In recent years, the AI field has made tremendous progress in developing AI systems that can learn from massive amounts of carefully labeled data.
This paradigm of supervised learning has a proven track record for training specialist models that perform extremely well on the task they were trained to do. Unfortunately, there’s a limit to how far the field of AI can go with supervised learning alone.
Supervised learning is a bottleneck for building more intelligent generalist models that can do multiple tasks and acquire new skills without massive amounts of labeled data. Practically speaking, it’s impossible to label everything in the world. There are also some tasks for which there’s simply not enough labeled data, such as training translation systems for low-resource languages.
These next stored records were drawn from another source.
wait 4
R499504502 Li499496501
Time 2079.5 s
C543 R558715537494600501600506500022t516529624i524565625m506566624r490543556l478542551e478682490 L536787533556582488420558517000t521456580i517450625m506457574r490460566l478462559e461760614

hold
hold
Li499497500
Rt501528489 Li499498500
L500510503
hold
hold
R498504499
If AI systems can glean a deeper, more nuanced understanding of reality beyond what’s specified in the training data set, they’ll be more useful and ultimately bring AI closer to human-level intelligence.
As babies, we learn how the world works largely by observation. We form generalized predictive models about objects in the world by learning concepts such as object permanence and gravity. Later in life, we observe the world, act on it, observe again, and build hypotheses to explain how our actions change our environment by trial and error.
A working hypothesis is that generalized knowledge about the world, or common sense, forms the bulk of biological intelligence in both humans and animals. This common-sense ability is taken for granted in humans and animals but has remained an open challenge in AI research since its inception.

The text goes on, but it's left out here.